La Défenseure des droits rend hommage à M. Samuel Paty

À Samuel Paty

Samuel Paty, professeur d’histoire-géographie de collège, a été lâchement assassiné vendredi 16 octobre 2020, plongeant notre pays dans l’effroi et la stupeur.

Samuel Paty était enseignant. Un enseignant qui instruit des générations entières d’enfants. Qui, d’après leurs témoignages, était passionné et passionnant, drôle, intéressant, qui faisait participer, qui donnait envie d’apprendre. Nous avons tous et toutes été marquées par un professeur. Samuel Paty est l’un d’eux pour de nombreux enfants.

Samuel Paty a été victime d’un acte terroriste islamiste parce qu’il voulait que ses élèves grandissent libres. Il voulait développer leur sens critique, leur permettre de s’élever, de s’interroger, de débattre en développant des arguments. S’exprimer avec des mots. Il a été assassiné parce que l’homme qui tenait le couteau ne supportait pas le principe de liberté, la liberté d’enseigner, de blasphémer, et tout ce qui fonde les valeurs de notre République. Il a été assassiné par un homme pour qui la liberté est un outrage. 

Face à ce drame, je ne peux m’empêcher de penser aux difficultés qu’il devait rencontrer, comme nombre d’enseignants, pour faire face à l’évolution d’une société qui se fracture, qui se replie, qui s’offusque.

Nos enseignants sont en première ligne. Ils ne se dérobent pas, alors même que les conditions d’exercice de leur métier sont de plus en plus difficiles. Ils trouvent le courage d’affronter l’intolérance et tout ce qui sclérose la pensée, l’anéantit jusqu’à la violence. Ils trouvent l’intelligence d’y apporter des réponses, en faisant grandir la pensée par le questionnement, en interrogeant les préjugés par la mise en perspective, en combattant l’ignorance par le savoir.

Les enseignants comme Samuel Paty consacrent leur vie au service public. Le service public de l’école qui garantit à tout enfant le droit d’être instruit, l’accès à l’éducation, les connaissances pour s’épanouir. Ce ne sont pas que des mots. Le service public a du sens.
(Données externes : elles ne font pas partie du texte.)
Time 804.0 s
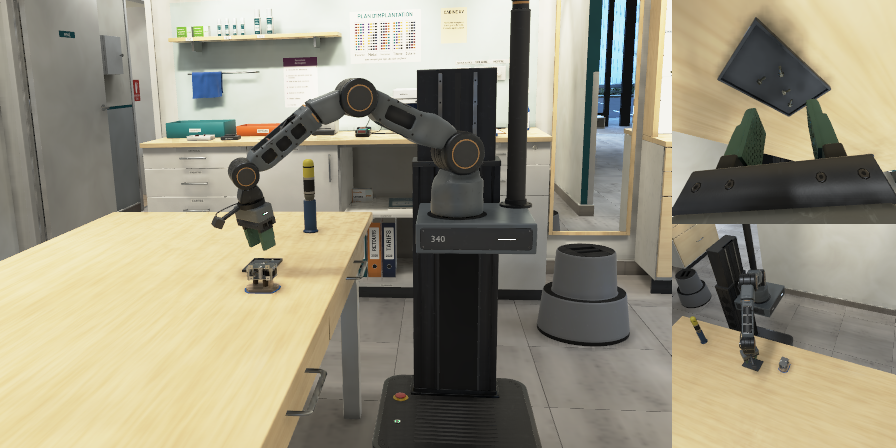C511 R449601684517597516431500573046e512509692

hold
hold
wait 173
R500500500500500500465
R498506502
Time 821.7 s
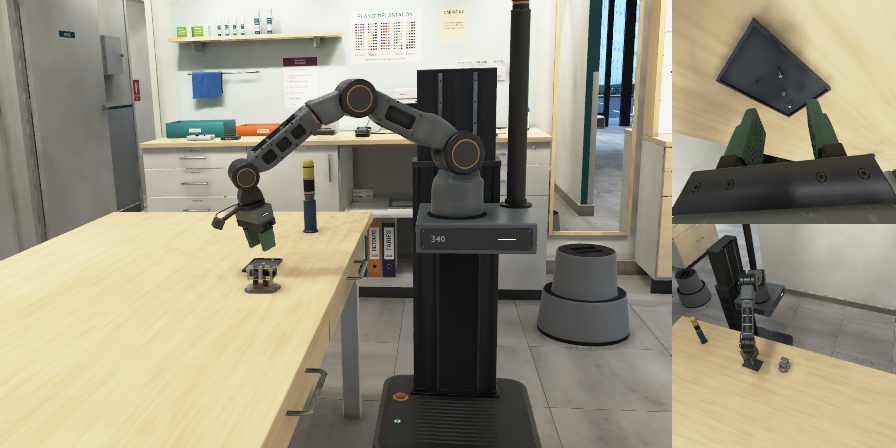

Si ce sens n’est plus partagé, s’il n’est plus défendu, ce sont les fondements même de notre République qui s’en trouvent fragilisés.

Aujourd’hui, l’heure est au deuil, au recueillement et à la peine pour les proches de Samuel Paty, sa famille, ses amis, ses collègues, ses élèves.
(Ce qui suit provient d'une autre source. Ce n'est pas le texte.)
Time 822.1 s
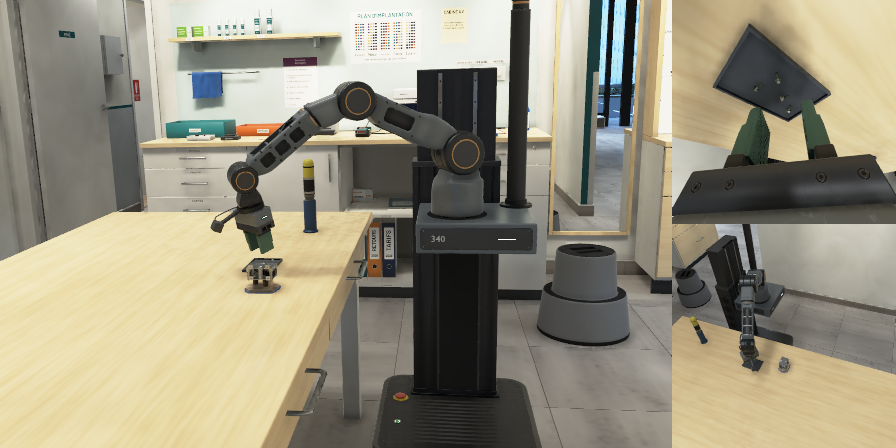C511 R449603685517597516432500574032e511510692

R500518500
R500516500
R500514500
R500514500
Demain doit venir le temps d’un sursaut collectif, par le refus des lâchetés, des renoncements et du fatalisme. Il serait irresponsable de pleurer aujourd’hui l’un d’eux en laissant les professeurs seuls demain. Nous devons faire bloc aux côtés de tout le corps enseignant.

Chacun devra y prendre sa part, toute sa part, et je souhaite que notre institution puisse approfondir avec l’Education nationale la connaissance du droit, en continuant à aller dans les écoles, à apprendre le droit et leurs droits aux enfants, à donner aux professeurs et à leurs élèves tous les outils pour renforcer et préserver nos droits.
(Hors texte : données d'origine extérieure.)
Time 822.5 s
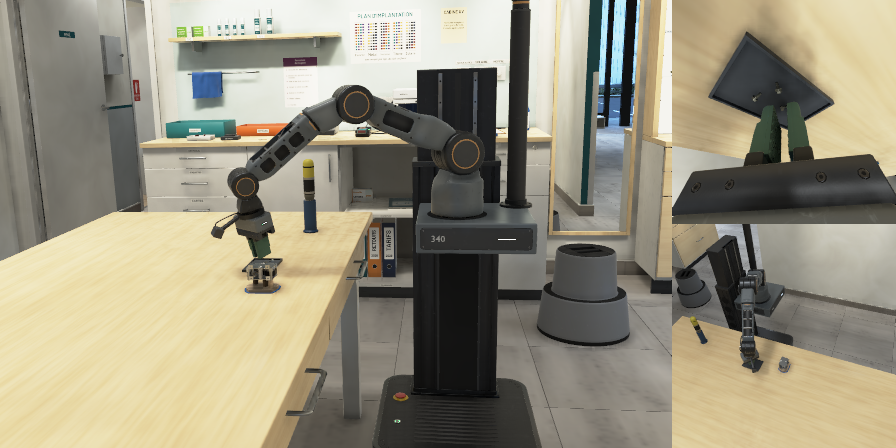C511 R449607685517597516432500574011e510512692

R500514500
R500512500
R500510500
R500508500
Et en rappelant toujours au nom de quelles valeurs et de quelle vision de la société nous nous battons car, pour reprendre le mot bouleversant d’Antoine Leiris après les attentats du Bataclan, ils ne doivent pas avoir notre haine. Nos droits sont plus forts que leurs armes. Ce sont dans ce combat nos meilleurs alliés.  

En hommage à Samuel Paty, la Défenseure des droits, ses collaboratrices et collaborateurs, les 520 délégués sur le territoire, toutes et tous expriment leur profonde solidarité, et leur volonté de ne rien céder dans la défense des droits et libertés. 

Claire Hédon, Défenseure des droits.